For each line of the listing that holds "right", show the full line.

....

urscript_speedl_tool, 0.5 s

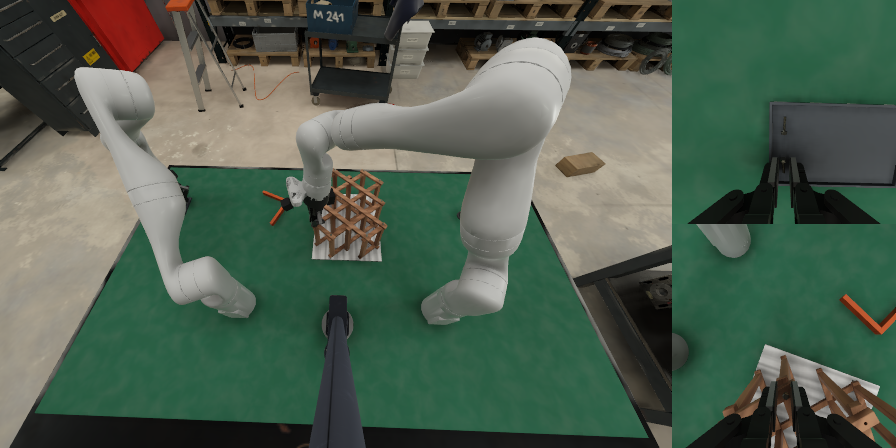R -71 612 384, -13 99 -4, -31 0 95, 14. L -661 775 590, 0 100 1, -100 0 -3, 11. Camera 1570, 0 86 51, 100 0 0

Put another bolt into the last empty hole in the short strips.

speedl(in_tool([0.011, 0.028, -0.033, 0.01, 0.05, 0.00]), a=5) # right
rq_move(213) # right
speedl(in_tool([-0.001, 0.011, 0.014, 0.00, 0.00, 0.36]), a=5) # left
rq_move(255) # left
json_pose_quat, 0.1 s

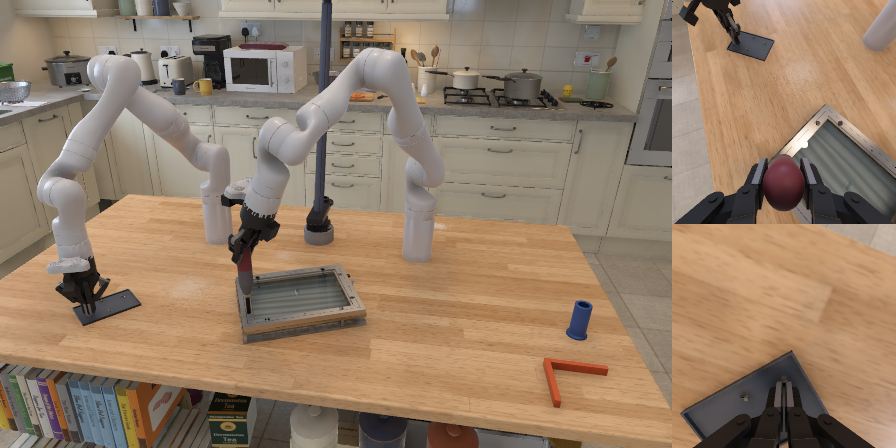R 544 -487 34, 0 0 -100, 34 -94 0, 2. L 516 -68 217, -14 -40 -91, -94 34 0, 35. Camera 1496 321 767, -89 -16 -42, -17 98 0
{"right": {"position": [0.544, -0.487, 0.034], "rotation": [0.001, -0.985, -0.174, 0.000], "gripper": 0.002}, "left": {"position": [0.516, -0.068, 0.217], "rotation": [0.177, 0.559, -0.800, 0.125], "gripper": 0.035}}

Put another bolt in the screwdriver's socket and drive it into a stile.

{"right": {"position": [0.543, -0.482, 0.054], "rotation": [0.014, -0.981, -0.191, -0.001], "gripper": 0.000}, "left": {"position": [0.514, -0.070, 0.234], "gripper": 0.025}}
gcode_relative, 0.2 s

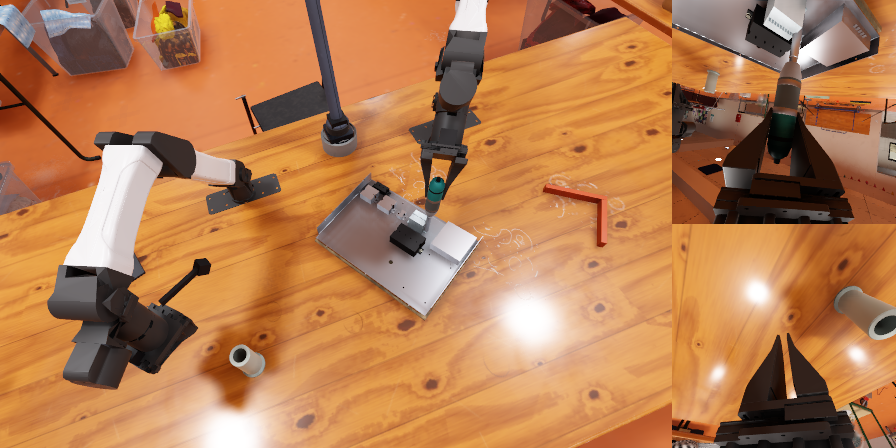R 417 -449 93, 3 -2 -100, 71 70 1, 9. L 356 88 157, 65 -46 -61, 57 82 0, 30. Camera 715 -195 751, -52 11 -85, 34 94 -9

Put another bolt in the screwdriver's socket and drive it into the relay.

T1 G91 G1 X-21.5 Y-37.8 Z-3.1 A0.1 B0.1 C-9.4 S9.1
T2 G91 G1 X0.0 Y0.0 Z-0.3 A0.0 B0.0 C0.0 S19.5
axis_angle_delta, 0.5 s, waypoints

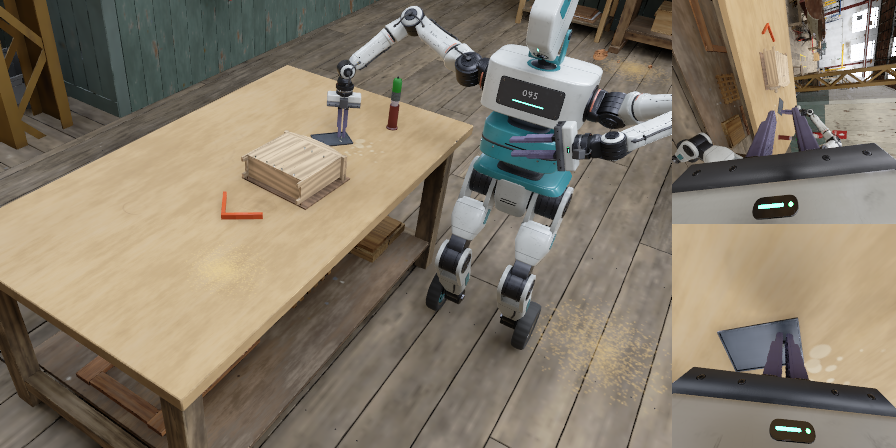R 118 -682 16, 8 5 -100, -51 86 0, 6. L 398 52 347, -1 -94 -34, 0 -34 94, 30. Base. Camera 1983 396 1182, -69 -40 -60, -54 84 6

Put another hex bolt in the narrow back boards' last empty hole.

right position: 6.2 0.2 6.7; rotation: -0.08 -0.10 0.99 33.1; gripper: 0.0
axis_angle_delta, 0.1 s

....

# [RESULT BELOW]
speedl(in_tool([0.011, 0.028, -0.033, 0.01, 0.05, 0.00]), a=5) # right
rq_move(213) # right
{"right": {"position": [0.544, -0.487, 0.034], "rotation": [0.001, -0.985, -0.174, 0.000], "gripper": 0.002}, "left": {"position": [0.516, -0.068, 0.217], "rotation": [0.177, 0.559, -0.800, 0.125], "gripper": 0.035}}
{"right": {"position": [0.543, -0.482, 0.054], "rotation": [0.014, -0.981, -0.191, -0.001], "gripper": 0.000}, "left": {"position": [0.514, -0.070, 0.234], "gripper": 0.025}}
right position: 6.2 0.2 6.7; rotation: -0.08 -0.10 0.99 33.1; gripper: 0.0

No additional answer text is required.